How about $$x = \frac{\operatorname{ln} (n)}{\operatorname{ln} \bigl(\operatorname{ln} (n)\bigr)} + \frac{\operatorname{ln} (n) \operatorname{ln} \bigl(\operatorname{ln} \bigl(\operatorname{ln} (n)\bigr)\bigr)}{\operatorname{ln} \bigl(\operatorname{ln} (n)\bigr)^{2}} - \frac{\operatorname{ln} (n) \operatorname{ln} \bigl(\operatorname{ln} \bigl(\operatorname{ln} (n)\bigr)\bigr)}{\operatorname{ln} \bigl(\operatorname{ln} (n)\bigr)^{3}} +\dots$$ You can find computaiton of asymptotics for the Lambert W function as Problem 4.2 in my paper Transseries for Beginners
As the other posters already pointed out, the Lambert W function is your friend here.

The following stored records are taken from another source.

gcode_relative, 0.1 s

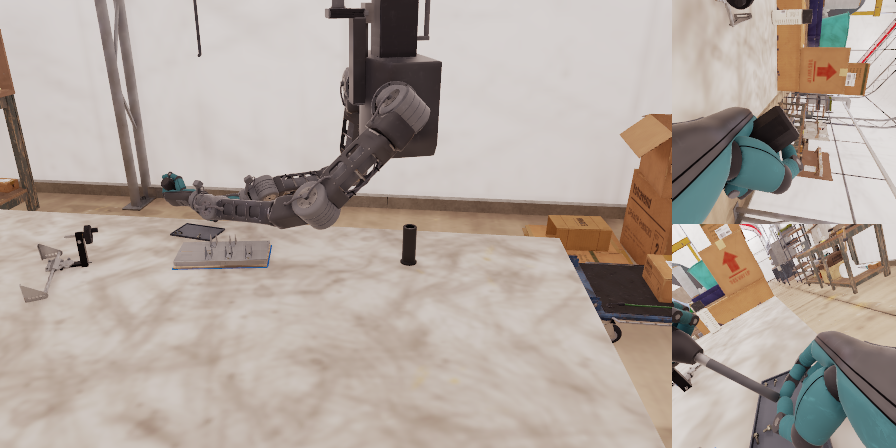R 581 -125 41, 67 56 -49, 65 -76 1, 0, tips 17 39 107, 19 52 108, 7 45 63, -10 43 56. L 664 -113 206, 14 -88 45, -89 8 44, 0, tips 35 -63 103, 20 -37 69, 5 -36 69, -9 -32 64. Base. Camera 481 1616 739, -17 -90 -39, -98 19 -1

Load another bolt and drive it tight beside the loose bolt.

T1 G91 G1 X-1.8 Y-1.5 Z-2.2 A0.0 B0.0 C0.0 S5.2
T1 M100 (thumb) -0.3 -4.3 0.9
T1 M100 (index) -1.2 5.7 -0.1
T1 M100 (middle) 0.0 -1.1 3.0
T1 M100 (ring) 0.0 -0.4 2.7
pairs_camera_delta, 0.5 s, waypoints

If you take log on both sides then you get $$x \log(x) = \log(n)$$ If you assume that $x > 0$, then you can write $x = e^y$ (for $y = \log x$). Then it becomes $$e^y y = \log n$$ which has $y = W(\log n)$ as a solution, where $W$ is the (principal branch of the) Lambert W function. Thus the solution to your original problem is $x = e^{W(\log n)}$, which grows to $\infty$ as $n \rightarrow \infty$ (although very, very slowly: $e(W(\log(10^6))) \approx 7$).
And you can even simplify this solution since (by definition) $$e^{W(\log n)} W(\log n) = \log n$$ and therefore $$x = e^{W(\log n)} = \frac{\log n}{W(\log n)}.$$